Decision Limits Receivers' Power to Recover Torts Damages from Third Parties in Fraud Cases
"What happens when these things collapse, everyone looks for people with deep pockets," said James Silver, a partner at Kelley Kronenberg in Fort Lauderdale.
June 03, 2020 at 04:20 PM
4 minute read
The U.S. Court of Appeals for the Eleventh Circuit ruled that a receiver appointed for a closely held corporation does not have standing to recover tort damages from third parties alleged to have aided and abetted a fraud tied to a Ponzi scheme.
The Court of Appeals this week ruled in favor of JPMorgan Chase Bank against Amir Isaiah, the court-appointed receiver for two entities whose principals allegedly engaged in a Ponzi scheme: Coravca Distributions and Timeline Trading, according to the opinion.
The principals of the two Miami-based companies told investors they could reap huge profits by trading in Venezuelan and U.S. currency, the opinion stated. Isaiah sued JPMorgan Chase Bank, as he sought to recover funds that were fraudulently diverted from Coravca and Timeline bank accounts in connection with the Ponzi scheme.

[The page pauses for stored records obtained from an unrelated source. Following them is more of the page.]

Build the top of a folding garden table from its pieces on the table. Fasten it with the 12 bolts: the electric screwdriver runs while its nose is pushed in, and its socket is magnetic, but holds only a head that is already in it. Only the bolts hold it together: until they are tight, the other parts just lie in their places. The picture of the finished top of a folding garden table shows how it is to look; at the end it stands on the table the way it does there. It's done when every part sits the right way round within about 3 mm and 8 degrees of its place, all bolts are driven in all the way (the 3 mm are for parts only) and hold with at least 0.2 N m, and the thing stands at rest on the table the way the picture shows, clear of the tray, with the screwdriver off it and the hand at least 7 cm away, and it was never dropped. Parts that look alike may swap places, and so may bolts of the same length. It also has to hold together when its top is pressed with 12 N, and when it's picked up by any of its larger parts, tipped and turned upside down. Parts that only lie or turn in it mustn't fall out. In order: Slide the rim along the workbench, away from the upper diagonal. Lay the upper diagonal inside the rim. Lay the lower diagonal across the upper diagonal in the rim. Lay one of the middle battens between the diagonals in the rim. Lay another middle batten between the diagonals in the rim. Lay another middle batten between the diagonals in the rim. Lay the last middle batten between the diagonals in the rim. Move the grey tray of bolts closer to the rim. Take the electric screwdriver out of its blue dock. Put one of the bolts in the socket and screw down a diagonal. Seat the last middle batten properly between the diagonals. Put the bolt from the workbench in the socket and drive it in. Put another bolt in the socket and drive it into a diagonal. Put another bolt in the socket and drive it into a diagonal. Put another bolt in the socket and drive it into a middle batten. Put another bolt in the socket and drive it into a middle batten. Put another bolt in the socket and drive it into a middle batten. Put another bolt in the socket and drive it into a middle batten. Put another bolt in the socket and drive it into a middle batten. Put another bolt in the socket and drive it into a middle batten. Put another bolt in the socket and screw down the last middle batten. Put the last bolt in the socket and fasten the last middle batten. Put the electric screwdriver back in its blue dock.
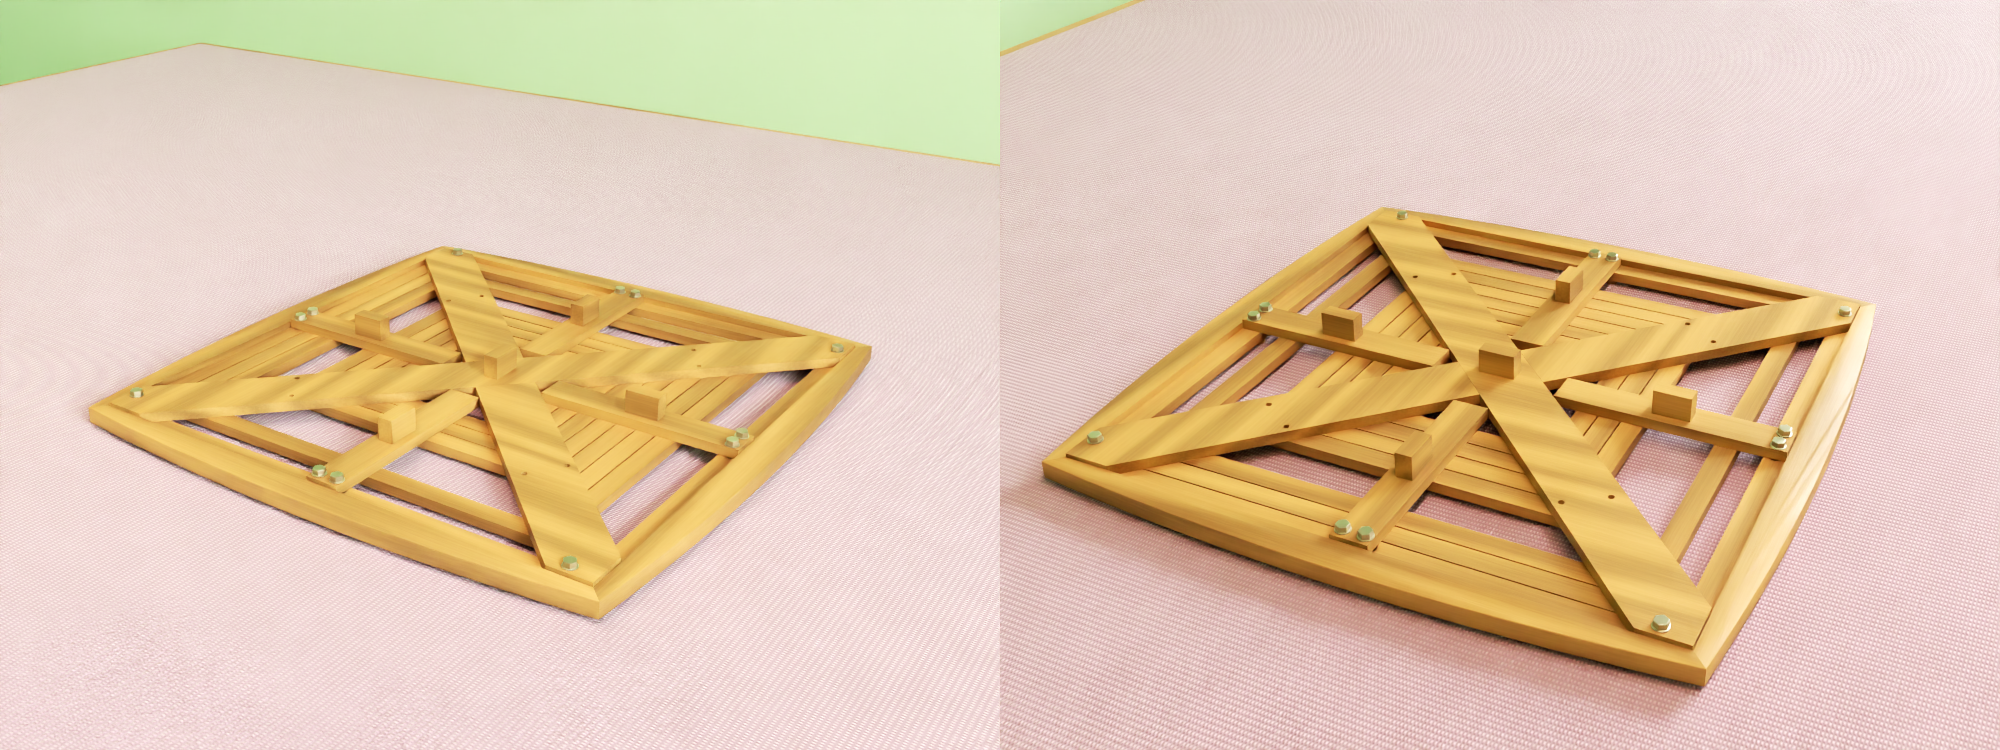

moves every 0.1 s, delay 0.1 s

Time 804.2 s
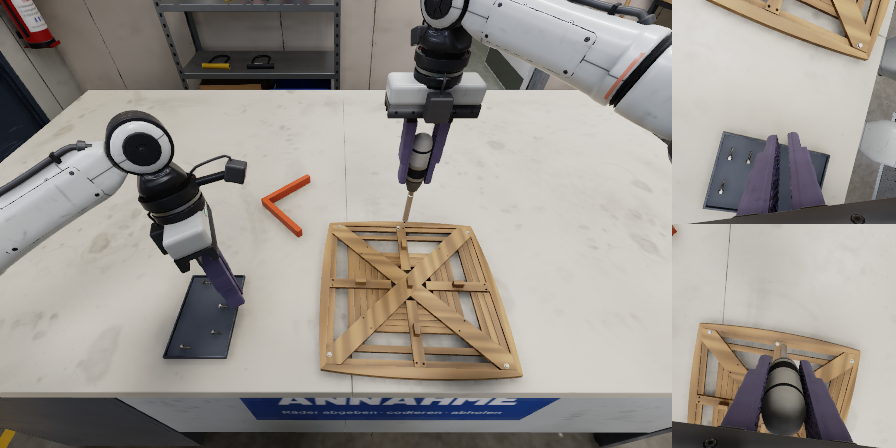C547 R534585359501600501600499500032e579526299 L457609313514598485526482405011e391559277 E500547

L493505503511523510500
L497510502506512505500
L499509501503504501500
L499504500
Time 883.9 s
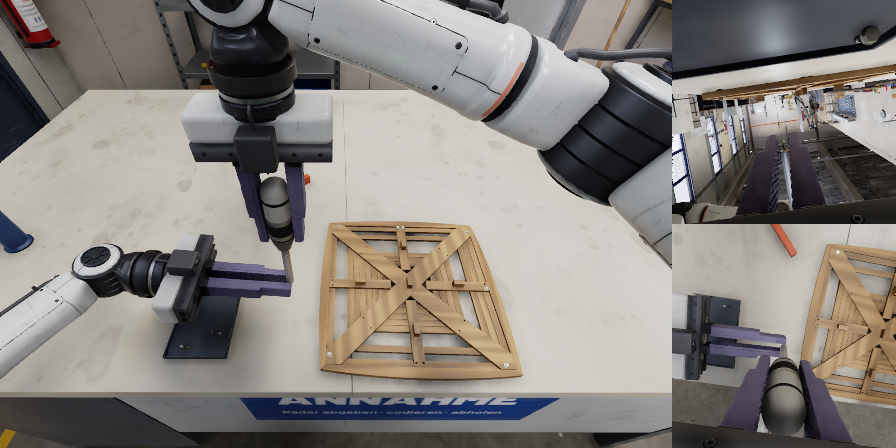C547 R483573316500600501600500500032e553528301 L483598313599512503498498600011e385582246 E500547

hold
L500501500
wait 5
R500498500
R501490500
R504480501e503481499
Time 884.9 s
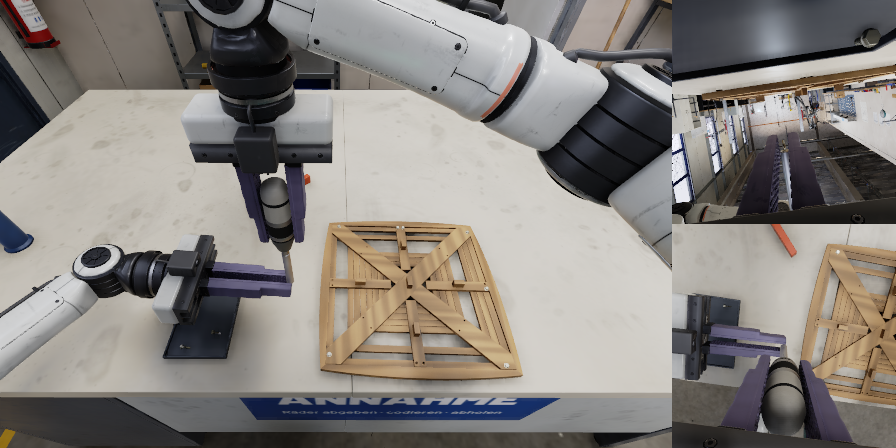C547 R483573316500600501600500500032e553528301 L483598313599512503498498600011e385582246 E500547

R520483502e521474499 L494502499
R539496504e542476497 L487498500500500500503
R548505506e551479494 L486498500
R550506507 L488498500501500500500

Isaiah's complaint in the action against JPMorgan attempted to recover funds under the Florida Uniform Fraudulent Transfer Act. These funds were diverted from bank accounts that the two companies had maintained at JPMorgan, according to the opinion. Isaiah also sought to collect tort damages from JPMorgan for allegedly aiding and abetting breach of fiduciary duty, conversion and fraud. Isiah asserted that JPMorgan helped to facilitate the Ponzi scheme, based on JPMorgan allegedly being aware of suspicious banking activity.

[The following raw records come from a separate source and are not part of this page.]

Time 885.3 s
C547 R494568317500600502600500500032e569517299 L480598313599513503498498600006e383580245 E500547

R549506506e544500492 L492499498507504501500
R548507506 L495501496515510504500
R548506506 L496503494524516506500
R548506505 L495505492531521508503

The U.S. District Court in Miami dismissed the complaint under Federal Rule of Civil Procedure 12. It held that Isaiah failed to allege an "applicable conveyance or fraudulent transfer" in support of his fraudulent transfer claim. In addition, Isaiah failed to sufficiently show JPMorgan had actual knowledge of the Ponzi scheme to support his aiding and abetting claims, which resulted in the Court of Appeals affirming the ruling of the District Court.

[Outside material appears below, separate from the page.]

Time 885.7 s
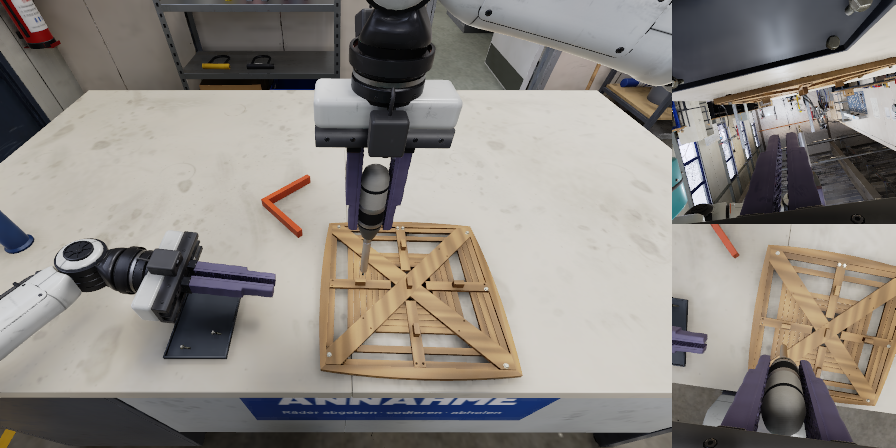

The Court of Appeals discussed prior rulings analyzing whether a receiver has standing to pursue damages arising from a Ponzi scheme in which the principals of a corporation engaged, including Freeman v. Dean Witter Reynolds and Wiand v. Lee. In Freeman, the Second District Court of Appeal explained there are certain types of recovery actions that a corporate receiver can maintain, such as an action against the perpetrators of the fraud or recipients of fraudulent transfers of corporate funds, so that the corporation has the funds that were wrongfully taken from it restored. Once the Ponzi schemers are removed and the receiver is appointed, the entity is "cleansed" to pursue these types of claims, per Wiand.
However, Freeman held that common law tort claims against third parties to recover damages caused by the Ponzi schemers cannot be pursued by a receiver, unless there is one honest member of the board of directors or an innocent stockholder of the corporation. The rationale is that in this type of closely held corporation owned and controlled by the Ponzi schemers, the corporation is not deemed to be an entity separate and distinct from the Ponzi schemers.
In Freeman, the Second DCA explained it this way: "The corporation was entirely the robot or the evil zombie of the corporate insiders."
Read the Court of Appeals opinion:
James D. Silver, a partner at Kelley Kronenberg in Fort Lauderdale, said the results of this case make it more difficult for bankruptcy trustees and court-appointed receivers to prevail on claims against professionals, such as lawyers with legal malpractice insurance, who have "deep pockets."
"This case gives the defendants that were sued in those cases some powerful arguments to try and defeat those claims," Silver said.
Aleida Martinez-Molina, a partner at Weiss Serota Helfman Cole & Bierman in Miami, said that receivers have their limits. She told the Daily Business Review the receivership orders dictate what a receiver can and cannot do. It is the receivership order that the attorneys' craft at the beginning of the receivership which controls the scope of the receiver's powers.
"The opinion cited the receivership order for the limitations placed on the receiver," Martinez-Molina said. "I cannot overstate the importance of the receivership order and what it says and how it says it. It is another lesson for those seeking to implement receivership or receivers."